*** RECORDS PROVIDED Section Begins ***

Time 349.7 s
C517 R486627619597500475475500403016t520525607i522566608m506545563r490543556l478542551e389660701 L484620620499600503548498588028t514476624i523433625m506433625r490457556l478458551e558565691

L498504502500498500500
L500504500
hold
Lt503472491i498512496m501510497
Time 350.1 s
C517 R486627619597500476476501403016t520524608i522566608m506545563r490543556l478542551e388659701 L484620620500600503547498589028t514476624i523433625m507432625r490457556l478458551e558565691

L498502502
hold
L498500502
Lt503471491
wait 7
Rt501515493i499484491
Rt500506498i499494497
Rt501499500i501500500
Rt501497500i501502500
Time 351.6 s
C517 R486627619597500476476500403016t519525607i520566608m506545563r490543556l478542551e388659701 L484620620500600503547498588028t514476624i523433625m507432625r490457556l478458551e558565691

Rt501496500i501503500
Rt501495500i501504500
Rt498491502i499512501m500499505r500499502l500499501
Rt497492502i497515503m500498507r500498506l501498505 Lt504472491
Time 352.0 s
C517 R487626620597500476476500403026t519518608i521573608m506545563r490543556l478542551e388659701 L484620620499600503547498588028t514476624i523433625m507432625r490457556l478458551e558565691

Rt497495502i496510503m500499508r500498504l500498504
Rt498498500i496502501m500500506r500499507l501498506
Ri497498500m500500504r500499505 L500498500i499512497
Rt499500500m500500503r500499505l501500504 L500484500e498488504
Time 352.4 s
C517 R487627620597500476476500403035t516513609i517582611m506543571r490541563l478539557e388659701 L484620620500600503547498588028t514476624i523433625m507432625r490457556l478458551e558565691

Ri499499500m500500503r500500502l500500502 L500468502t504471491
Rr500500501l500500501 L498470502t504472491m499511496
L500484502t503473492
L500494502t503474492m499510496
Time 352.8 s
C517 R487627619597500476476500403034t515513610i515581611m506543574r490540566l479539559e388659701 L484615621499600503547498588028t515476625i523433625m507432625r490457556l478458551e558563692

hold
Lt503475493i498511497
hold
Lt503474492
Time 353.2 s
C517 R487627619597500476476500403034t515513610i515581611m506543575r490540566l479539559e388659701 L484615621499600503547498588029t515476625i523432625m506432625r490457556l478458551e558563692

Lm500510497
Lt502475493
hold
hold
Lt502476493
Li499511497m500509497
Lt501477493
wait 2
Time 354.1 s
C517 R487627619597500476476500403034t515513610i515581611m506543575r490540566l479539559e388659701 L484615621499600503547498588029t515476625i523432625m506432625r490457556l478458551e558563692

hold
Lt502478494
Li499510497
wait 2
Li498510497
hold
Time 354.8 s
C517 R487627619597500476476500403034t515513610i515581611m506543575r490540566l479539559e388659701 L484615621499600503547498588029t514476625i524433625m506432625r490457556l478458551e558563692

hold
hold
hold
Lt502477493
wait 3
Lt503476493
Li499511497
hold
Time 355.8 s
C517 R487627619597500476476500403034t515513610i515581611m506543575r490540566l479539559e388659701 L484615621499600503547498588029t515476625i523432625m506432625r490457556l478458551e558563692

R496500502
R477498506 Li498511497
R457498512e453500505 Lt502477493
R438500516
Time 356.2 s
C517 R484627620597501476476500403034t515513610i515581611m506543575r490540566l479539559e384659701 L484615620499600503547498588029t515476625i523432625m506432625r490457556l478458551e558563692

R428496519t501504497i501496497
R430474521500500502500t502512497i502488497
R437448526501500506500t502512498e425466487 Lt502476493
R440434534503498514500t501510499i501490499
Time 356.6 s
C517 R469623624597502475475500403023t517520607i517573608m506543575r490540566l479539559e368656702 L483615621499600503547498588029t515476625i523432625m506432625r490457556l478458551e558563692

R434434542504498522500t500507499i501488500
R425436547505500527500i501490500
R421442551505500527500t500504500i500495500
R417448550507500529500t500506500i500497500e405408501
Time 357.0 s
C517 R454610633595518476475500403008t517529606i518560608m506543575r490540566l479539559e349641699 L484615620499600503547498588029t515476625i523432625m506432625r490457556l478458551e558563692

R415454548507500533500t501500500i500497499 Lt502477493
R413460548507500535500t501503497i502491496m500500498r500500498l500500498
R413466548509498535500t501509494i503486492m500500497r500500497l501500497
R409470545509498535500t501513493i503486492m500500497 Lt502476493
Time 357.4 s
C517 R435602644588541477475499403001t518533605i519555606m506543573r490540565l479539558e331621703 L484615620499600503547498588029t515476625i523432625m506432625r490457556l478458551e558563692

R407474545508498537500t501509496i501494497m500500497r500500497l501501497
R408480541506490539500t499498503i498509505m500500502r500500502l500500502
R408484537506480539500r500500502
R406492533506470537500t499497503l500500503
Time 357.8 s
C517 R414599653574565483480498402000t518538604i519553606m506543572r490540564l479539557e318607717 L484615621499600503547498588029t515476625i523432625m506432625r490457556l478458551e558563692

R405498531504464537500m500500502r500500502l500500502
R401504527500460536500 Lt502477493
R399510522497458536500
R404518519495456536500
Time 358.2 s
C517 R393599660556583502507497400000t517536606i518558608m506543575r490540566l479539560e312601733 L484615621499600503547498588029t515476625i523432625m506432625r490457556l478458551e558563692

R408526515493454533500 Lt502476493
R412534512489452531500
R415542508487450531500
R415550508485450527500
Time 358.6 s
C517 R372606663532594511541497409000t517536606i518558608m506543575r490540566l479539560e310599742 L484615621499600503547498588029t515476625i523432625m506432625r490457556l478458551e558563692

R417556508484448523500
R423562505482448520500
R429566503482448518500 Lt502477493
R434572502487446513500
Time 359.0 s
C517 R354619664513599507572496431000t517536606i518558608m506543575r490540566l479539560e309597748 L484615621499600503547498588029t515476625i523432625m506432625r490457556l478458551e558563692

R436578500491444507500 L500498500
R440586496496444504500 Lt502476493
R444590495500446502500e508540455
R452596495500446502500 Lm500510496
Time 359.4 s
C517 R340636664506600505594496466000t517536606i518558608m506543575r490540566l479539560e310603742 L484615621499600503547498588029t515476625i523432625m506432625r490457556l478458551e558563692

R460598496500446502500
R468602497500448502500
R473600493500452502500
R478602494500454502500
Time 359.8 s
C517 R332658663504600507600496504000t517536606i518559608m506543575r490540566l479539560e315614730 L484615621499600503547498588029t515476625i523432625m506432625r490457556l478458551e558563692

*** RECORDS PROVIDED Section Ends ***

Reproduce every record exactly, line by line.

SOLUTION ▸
Time 349.7 s
C517 R486627619597500475475500403016t520525607i522566608m506545563r490543556l478542551e389660701 L484620620499600503548498588028t514476624i523433625m506433625r490457556l478458551e558565691

L498504502500498500500
L500504500
hold
Lt503472491i498512496m501510497
Time 350.1 s
C517 R486627619597500476476501403016t520524608i522566608m506545563r490543556l478542551e388659701 L484620620500600503547498589028t514476624i523433625m507432625r490457556l478458551e558565691

L498502502
hold
L498500502
Lt503471491
wait 7
Rt501515493i499484491
Rt500506498i499494497
Rt501499500i501500500
Rt501497500i501502500
Time 351.6 s
C517 R486627619597500476476500403016t519525607i520566608m506545563r490543556l478542551e388659701 L484620620500600503547498588028t514476624i523433625m507432625r490457556l478458551e558565691

Rt501496500i501503500
Rt501495500i501504500
Rt498491502i499512501m500499505r500499502l500499501
Rt497492502i497515503m500498507r500498506l501498505 Lt504472491
Time 352.0 s
C517 R487626620597500476476500403026t519518608i521573608m506545563r490543556l478542551e388659701 L484620620499600503547498588028t514476624i523433625m507432625r490457556l478458551e558565691

Rt497495502i496510503m500499508r500498504l500498504
Rt498498500i496502501m500500506r500499507l501498506
Ri497498500m500500504r500499505 L500498500i499512497
Rt499500500m500500503r500499505l501500504 L500484500e498488504
Time 352.4 s
C517 R487627620597500476476500403035t516513609i517582611m506543571r490541563l478539557e388659701 L484620620500600503547498588028t514476624i523433625m507432625r490457556l478458551e558565691

Ri499499500m500500503r500500502l500500502 L500468502t504471491
Rr500500501l500500501 L498470502t504472491m499511496
L500484502t503473492
L500494502t503474492m499510496
Time 352.8 s
C517 R487627619597500476476500403034t515513610i515581611m506543574r490540566l479539559e388659701 L484615621499600503547498588028t515476625i523433625m507432625r490457556l478458551e558563692

hold
Lt503475493i498511497
hold
Lt503474492
Time 353.2 s
C517 R487627619597500476476500403034t515513610i515581611m506543575r490540566l479539559e388659701 L484615621499600503547498588029t515476625i523432625m506432625r490457556l478458551e558563692

Lm500510497
Lt502475493
hold
hold
Lt502476493
Li499511497m500509497
Lt501477493
wait 2
Time 354.1 s
C517 R487627619597500476476500403034t515513610i515581611m506543575r490540566l479539559e388659701 L484615621499600503547498588029t515476625i523432625m506432625r490457556l478458551e558563692

hold
Lt502478494
Li499510497
wait 2
Li498510497
hold
Time 354.8 s
C517 R487627619597500476476500403034t515513610i515581611m506543575r490540566l479539559e388659701 L484615621499600503547498588029t514476625i524433625m506432625r490457556l478458551e558563692

hold
hold
hold
Lt502477493
wait 3
Lt503476493
Li499511497
hold
Time 355.8 s
C517 R487627619597500476476500403034t515513610i515581611m506543575r490540566l479539559e388659701 L484615621499600503547498588029t515476625i523432625m506432625r490457556l478458551e558563692

R496500502
R477498506 Li498511497
R457498512e453500505 Lt502477493
R438500516
Time 356.2 s
C517 R484627620597501476476500403034t515513610i515581611m506543575r490540566l479539559e384659701 L484615620499600503547498588029t515476625i523432625m506432625r490457556l478458551e558563692

R428496519t501504497i501496497
R430474521500500502500t502512497i502488497
R437448526501500506500t502512498e425466487 Lt502476493
R440434534503498514500t501510499i501490499
Time 356.6 s
C517 R469623624597502475475500403023t517520607i517573608m506543575r490540566l479539559e368656702 L483615621499600503547498588029t515476625i523432625m506432625r490457556l478458551e558563692

R434434542504498522500t500507499i501488500
R425436547505500527500i501490500
R421442551505500527500t500504500i500495500
R417448550507500529500t500506500i500497500e405408501
Time 357.0 s
C517 R454610633595518476475500403008t517529606i518560608m506543575r490540566l479539559e349641699 L484615620499600503547498588029t515476625i523432625m506432625r490457556l478458551e558563692

R415454548507500533500t501500500i500497499 Lt502477493
R413460548507500535500t501503497i502491496m500500498r500500498l500500498
R413466548509498535500t501509494i503486492m500500497r500500497l501500497
R409470545509498535500t501513493i503486492m500500497 Lt502476493
Time 357.4 s
C517 R435602644588541477475499403001t518533605i519555606m506543573r490540565l479539558e331621703 L484615620499600503547498588029t515476625i523432625m506432625r490457556l478458551e558563692

R407474545508498537500t501509496i501494497m500500497r500500497l501501497
R408480541506490539500t499498503i498509505m500500502r500500502l500500502
R408484537506480539500r500500502
R406492533506470537500t499497503l500500503
Time 357.8 s
C517 R414599653574565483480498402000t518538604i519553606m506543572r490540564l479539557e318607717 L484615621499600503547498588029t515476625i523432625m506432625r490457556l478458551e558563692

R405498531504464537500m500500502r500500502l500500502
R401504527500460536500 Lt502477493
R399510522497458536500
R404518519495456536500
Time 358.2 s
C517 R393599660556583502507497400000t517536606i518558608m506543575r490540566l479539560e312601733 L484615621499600503547498588029t515476625i523432625m506432625r490457556l478458551e558563692

R408526515493454533500 Lt502476493
R412534512489452531500
R415542508487450531500
R415550508485450527500
Time 358.6 s
C517 R372606663532594511541497409000t517536606i518558608m506543575r490540566l479539560e310599742 L484615621499600503547498588029t515476625i523432625m506432625r490457556l478458551e558563692

R417556508484448523500
R423562505482448520500
R429566503482448518500 Lt502477493
R434572502487446513500
Time 359.0 s
C517 R354619664513599507572496431000t517536606i518558608m506543575r490540566l479539560e309597748 L484615621499600503547498588029t515476625i523432625m506432625r490457556l478458551e558563692

R436578500491444507500 L500498500
R440586496496444504500 Lt502476493
R444590495500446502500e508540455
R452596495500446502500 Lm500510496
Time 359.4 s
C517 R340636664506600505594496466000t517536606i518558608m506543575r490540566l479539560e310603742 L484615621499600503547498588029t515476625i523432625m506432625r490457556l478458551e558563692

R460598496500446502500
R468602497500448502500
R473600493500452502500
R478602494500454502500
Time 359.8 s
C517 R332658663504600507600496504000t517536606i518559608m506543575r490540566l479539560e315614730 L484615621499600503547498588029t515476625i523432625m506432625r490457556l478458551e558563692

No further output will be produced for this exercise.